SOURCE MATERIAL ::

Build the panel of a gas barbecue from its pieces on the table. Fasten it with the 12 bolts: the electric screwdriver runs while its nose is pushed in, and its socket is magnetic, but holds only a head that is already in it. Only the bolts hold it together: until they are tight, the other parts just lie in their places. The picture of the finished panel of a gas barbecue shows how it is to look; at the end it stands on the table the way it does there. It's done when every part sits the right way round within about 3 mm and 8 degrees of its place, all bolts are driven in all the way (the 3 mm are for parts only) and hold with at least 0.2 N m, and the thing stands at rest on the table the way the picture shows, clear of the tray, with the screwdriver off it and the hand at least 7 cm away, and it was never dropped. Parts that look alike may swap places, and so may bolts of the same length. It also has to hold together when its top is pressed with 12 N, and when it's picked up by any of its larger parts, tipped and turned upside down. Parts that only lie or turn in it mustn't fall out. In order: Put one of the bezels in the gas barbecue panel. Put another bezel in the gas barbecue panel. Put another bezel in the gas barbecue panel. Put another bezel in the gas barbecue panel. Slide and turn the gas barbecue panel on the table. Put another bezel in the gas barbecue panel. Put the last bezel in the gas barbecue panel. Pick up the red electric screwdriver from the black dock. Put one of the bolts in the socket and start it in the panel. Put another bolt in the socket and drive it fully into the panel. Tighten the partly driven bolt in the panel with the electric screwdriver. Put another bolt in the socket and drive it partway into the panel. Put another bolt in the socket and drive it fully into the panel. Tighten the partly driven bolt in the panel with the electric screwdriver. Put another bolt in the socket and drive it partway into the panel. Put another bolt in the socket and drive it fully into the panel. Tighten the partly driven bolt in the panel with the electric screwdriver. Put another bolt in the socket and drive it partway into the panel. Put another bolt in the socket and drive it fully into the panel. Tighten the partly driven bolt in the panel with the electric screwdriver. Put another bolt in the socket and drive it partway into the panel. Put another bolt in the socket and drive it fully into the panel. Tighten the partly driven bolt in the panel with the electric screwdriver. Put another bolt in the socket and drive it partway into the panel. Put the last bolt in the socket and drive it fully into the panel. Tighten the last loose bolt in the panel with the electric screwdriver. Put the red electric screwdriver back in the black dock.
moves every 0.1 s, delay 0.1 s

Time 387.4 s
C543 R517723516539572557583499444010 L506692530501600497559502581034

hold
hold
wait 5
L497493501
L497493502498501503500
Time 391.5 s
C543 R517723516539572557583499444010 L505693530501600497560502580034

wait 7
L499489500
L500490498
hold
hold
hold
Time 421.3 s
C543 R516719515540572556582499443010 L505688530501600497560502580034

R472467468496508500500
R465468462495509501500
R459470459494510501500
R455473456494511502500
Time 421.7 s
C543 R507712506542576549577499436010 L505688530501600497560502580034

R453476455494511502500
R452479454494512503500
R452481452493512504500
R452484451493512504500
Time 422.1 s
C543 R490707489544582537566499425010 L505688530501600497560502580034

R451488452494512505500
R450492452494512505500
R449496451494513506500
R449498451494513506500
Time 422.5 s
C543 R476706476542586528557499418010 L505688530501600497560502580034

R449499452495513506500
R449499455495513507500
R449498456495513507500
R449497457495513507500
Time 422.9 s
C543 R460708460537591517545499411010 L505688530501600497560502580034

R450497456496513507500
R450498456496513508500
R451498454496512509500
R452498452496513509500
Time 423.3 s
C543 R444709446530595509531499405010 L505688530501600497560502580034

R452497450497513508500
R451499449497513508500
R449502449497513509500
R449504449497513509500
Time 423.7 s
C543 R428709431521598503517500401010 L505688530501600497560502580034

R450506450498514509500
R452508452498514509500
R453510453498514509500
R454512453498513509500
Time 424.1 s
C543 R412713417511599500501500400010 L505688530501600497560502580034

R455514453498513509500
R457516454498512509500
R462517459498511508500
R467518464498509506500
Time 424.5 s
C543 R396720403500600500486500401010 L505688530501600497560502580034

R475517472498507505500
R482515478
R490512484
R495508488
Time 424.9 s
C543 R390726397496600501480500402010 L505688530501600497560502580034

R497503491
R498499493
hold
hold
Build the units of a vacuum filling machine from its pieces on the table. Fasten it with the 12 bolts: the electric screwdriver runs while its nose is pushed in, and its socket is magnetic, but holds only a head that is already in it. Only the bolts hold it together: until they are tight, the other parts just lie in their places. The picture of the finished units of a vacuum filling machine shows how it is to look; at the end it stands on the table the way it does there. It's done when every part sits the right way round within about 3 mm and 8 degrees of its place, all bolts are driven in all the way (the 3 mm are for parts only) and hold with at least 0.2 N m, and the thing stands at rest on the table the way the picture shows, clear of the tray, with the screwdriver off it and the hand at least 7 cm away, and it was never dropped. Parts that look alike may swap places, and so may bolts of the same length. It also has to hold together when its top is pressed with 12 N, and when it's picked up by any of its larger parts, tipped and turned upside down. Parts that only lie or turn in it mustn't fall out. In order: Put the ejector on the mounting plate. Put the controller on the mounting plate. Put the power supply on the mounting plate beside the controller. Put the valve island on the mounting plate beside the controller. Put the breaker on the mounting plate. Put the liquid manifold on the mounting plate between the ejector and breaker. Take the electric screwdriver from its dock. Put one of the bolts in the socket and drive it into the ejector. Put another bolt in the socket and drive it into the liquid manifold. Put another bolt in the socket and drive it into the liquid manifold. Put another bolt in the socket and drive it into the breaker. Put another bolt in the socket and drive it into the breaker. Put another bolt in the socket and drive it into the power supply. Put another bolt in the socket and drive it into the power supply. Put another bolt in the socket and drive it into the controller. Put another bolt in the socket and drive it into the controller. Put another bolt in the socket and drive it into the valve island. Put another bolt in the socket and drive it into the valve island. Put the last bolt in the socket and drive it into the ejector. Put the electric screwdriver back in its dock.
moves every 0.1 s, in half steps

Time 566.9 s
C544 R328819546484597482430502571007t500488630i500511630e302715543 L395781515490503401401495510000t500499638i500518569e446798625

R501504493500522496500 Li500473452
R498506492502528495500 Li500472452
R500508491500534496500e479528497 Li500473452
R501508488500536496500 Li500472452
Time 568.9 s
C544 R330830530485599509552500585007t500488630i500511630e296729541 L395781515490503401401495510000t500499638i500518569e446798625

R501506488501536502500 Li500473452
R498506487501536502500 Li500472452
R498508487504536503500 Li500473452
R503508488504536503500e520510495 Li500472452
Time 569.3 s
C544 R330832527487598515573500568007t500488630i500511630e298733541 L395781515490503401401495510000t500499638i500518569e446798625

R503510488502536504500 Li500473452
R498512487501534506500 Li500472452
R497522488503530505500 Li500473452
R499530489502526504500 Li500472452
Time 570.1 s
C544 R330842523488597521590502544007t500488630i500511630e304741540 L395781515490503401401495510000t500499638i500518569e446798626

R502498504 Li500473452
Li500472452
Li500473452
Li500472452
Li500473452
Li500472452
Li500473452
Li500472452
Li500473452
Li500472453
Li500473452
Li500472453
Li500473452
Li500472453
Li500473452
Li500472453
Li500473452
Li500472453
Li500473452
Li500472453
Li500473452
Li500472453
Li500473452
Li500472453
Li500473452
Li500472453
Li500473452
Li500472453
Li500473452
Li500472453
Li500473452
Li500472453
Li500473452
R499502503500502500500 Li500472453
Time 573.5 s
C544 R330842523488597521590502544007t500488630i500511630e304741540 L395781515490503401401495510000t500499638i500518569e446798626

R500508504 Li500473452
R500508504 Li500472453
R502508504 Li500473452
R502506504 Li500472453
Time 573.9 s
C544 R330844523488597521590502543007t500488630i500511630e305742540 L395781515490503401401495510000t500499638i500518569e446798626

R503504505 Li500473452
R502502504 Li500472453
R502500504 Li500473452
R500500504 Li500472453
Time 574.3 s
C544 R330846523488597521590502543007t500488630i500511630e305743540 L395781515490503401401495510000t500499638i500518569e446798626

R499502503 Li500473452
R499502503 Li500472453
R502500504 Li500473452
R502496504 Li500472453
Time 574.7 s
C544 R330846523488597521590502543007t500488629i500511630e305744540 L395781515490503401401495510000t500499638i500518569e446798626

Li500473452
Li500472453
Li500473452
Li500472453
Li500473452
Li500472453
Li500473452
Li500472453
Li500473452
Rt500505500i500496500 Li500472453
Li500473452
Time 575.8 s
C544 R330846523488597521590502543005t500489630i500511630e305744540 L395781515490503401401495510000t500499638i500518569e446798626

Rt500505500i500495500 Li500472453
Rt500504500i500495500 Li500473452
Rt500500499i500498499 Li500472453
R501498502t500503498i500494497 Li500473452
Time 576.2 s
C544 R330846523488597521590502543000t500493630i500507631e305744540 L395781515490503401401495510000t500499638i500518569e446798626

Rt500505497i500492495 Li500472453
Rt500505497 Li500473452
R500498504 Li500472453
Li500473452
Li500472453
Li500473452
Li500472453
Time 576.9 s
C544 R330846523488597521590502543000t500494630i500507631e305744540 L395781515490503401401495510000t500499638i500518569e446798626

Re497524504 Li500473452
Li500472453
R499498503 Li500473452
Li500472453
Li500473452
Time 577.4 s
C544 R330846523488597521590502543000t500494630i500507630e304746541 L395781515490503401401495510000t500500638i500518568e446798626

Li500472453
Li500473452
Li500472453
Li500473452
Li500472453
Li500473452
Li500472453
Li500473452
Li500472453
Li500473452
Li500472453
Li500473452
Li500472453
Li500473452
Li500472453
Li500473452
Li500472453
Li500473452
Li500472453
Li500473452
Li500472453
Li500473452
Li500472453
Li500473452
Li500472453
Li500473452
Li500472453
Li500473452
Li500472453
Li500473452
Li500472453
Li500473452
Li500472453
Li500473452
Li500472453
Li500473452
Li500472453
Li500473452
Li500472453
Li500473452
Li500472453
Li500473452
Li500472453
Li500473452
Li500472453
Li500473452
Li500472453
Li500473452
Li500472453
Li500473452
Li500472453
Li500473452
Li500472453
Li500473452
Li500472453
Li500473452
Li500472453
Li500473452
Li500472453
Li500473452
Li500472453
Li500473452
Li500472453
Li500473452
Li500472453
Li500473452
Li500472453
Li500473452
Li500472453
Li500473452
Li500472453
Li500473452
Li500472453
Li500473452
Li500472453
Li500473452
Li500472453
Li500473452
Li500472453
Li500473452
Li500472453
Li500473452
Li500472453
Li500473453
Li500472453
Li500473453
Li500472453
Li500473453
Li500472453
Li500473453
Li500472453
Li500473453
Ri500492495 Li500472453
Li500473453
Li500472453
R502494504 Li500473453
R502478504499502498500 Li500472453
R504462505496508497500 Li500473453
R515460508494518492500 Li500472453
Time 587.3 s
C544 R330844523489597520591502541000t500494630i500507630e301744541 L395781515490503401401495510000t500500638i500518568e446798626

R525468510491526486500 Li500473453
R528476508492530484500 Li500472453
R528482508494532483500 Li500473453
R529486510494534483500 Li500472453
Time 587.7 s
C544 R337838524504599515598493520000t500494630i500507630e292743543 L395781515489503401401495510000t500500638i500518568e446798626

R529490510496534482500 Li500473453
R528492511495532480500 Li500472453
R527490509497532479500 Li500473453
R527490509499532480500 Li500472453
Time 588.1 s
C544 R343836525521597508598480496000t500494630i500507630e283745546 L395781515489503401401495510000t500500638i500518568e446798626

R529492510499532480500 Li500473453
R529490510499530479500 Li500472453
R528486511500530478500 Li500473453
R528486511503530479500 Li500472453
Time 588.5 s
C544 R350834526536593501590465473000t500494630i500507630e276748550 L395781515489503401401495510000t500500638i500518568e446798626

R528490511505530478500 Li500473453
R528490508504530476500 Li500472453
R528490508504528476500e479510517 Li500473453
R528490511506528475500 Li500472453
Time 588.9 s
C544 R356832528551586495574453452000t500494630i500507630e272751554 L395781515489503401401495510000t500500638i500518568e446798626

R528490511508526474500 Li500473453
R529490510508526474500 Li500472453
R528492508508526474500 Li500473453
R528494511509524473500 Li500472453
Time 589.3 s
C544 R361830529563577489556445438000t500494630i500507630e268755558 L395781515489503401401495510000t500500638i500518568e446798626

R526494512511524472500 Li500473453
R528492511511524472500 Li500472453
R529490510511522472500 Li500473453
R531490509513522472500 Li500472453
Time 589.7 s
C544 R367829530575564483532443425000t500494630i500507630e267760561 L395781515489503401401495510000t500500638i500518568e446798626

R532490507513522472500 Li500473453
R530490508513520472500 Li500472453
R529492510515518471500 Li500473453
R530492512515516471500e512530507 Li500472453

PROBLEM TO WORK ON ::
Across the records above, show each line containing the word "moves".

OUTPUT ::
moves every 0.1 s, delay 0.1 s
moves every 0.1 s, in half steps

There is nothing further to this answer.